No. You can freely specify the length of the vector.

Then what is a vector?

This is a distributed representation of the meaning of a word.

I do not understand how it can be trained. but, trained, matters as shown below.

If one vector representation like this,

[0.2 0.6 0.2]

It is closer to [0.2 0.7 0.2] than [0.7 0.2 0.5].

Here is another example.

CRY [0.5 0.7 0.2]

HAPPY [-0.4 0.3 0.1]

SAD [0.4 0.6 0.2]

"CRY" is closer to "SAD" than "HAPPY" because methods (CBOW or SKIP-GRAM, etc.) can make vectors closer when the meaning (or syntactic position) of words is similar.

In fact, exactly depends on many things. The choice of methods is also important. and a lot of good data (corpura), too.
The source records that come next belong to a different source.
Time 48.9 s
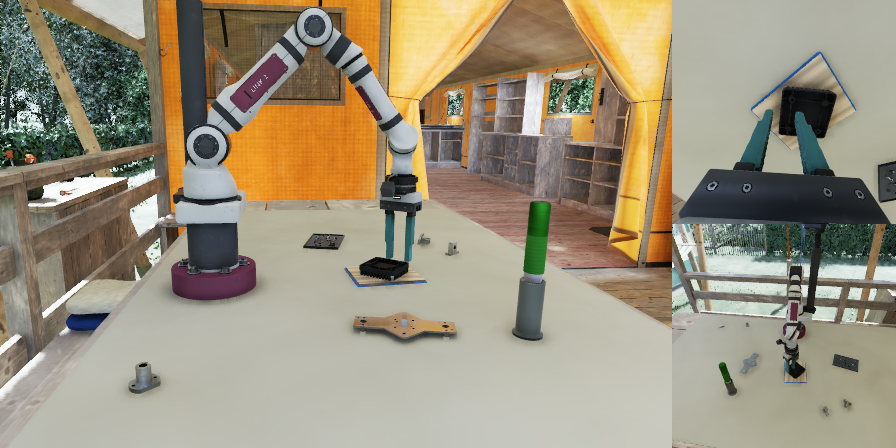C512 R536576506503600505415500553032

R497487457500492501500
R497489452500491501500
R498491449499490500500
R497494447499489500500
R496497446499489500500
If you want to check the similarity of some words, first create the word vectors and check the cosine similarity of these words.

The document ( https://arxiv.org/pdf/1301.3781.pdf ) explained some of the methods and the listed accuracy.

You can understand the c codes, it is useful to use the word2vec program ( https://code.google.com/archive/p/word2vec/ ). It implements CBOW (Continuous Bag-Of-Words) and SKIP grams.

ps) Please correct my bad english. ps) if you have a question, yet.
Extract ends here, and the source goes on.